Now, you tell me, how is such behaviour possible for a single person? How can a writer be both creator and exterminator? And yet, this is the task I must undertake. As I have spent the last few months trying to find my blogging voice, I have happily written whenever the muse asked me. I have happily published, for WordPress has given me the almighty button called “Publish to Of Opinions”. My posts have been like letters I have written to the world, which any number of people, from 1 to perhaps 50, have read. But, these letters are still in my possession. I have the power to make changes and thus, make them better. But, my editing hat, also known as the amiable but inwardly sinister Dr. Jekyll, lies in the corner and I am afraid to put it on. Though I have in the past, even professionally. But, they were always for the passions of other people, which I only slaved to make perfect and presentable. Mine, I cannot. And I cannot afford to hire someone to do it either.

Does editing your work make you anxious?


Writer, Blogger, Kate Bush Fanatic

10 thoughts on “Of Editing

  1. I enjoy the editing and look on it as part of the writing. It’s during the editing that things take shape. Sometimes it’s during the editing that I find out what the thing is about. Before I start editing I normally think the piece is crap, by the time I’m done editing I’m convinced. 🙂

    1. I know some people who have similar feelings as well. So, I suppose it is possible. Me, I’d do anything, like tidying up my book shelves or going to the grocery store than come back and see how I can “fix” things!

      1. Try dividing the editing into several different steps. Here is what I do. After I transpose the handwritten piece to the computer, I read it through; read it backwards; read it aloud; proof a hard copy. I let some time go by between all of these steps. I usually go through this process at least two times. I normally work on several things at once, so I keep a log book that shows me where each piece is at in the process. Right now I have 17 articles somewhere in this process. Anyway, that’s how I do it.

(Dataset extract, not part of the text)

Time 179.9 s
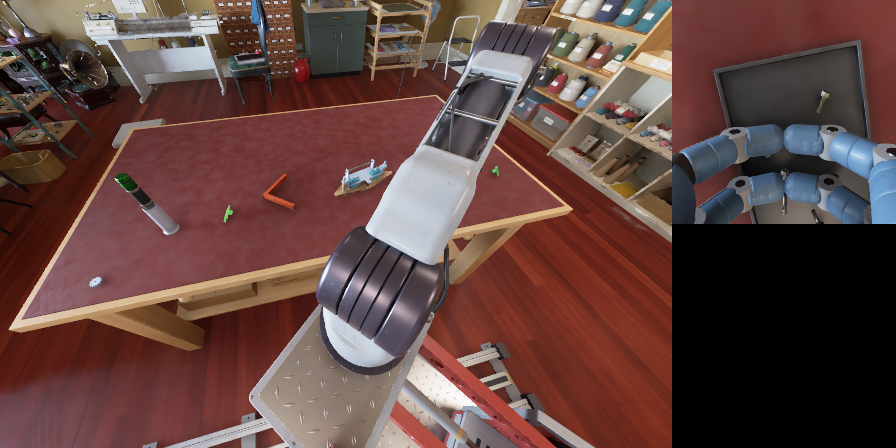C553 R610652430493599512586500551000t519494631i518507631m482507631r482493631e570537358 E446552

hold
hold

      2. Thank you so much for the tips! This is the first piece I wrote for my blog that I actually wrote longhand first. Which is why I managed to get it under 500 words, something I want to, but am never able to do!

      3. It’s very hard to get people to read more than 1200 words on a blog. The most dramatic rewrite is that first one going from paper to the computer.

  2. I have no problem with the editing process. I often get off topic and ramble so going back and getting a piece back on track helps me feel better about posting it. My worry is that I am not editing well enough. I don’t know a lot about things like grammar and “passive voice” and when to use a comma and when not to. I edit the best I can but just like I want to be a better writer, I want to be a better editor too.

    1. I know what you feel Lisa. I know it will sound like I should practise what I preach, but good old ‘Strunk and White’ is really good for that kind of thing. Sometimes I think I am a lazy oaf for not looking it up often enough. Sometimes, I think I’m just scared of the grammar police if I happen to get something wrong. So, I conclude, its just more emotional than practical for me.

      My theory with passive voice and modern english’s complete distaste for it is that people do not have the patience to read all that is offered to them. Literature, even a century ago, has the passive voice everywhere. And though we’re asked to read that literature, we are to shun incorporating that style. I, honestly, don’t care about sticking to the active voice unless the editor actually asks me to.

  3. I don’t like to edit my own work, but I love to edit the work of others! Red pens were always my favorite in school. Sometimes it gets tedious… Once I offered to edit a dissertation and found that apparently one can write 300 plus pages about racism against Native Americans in late 19th early 20th century football!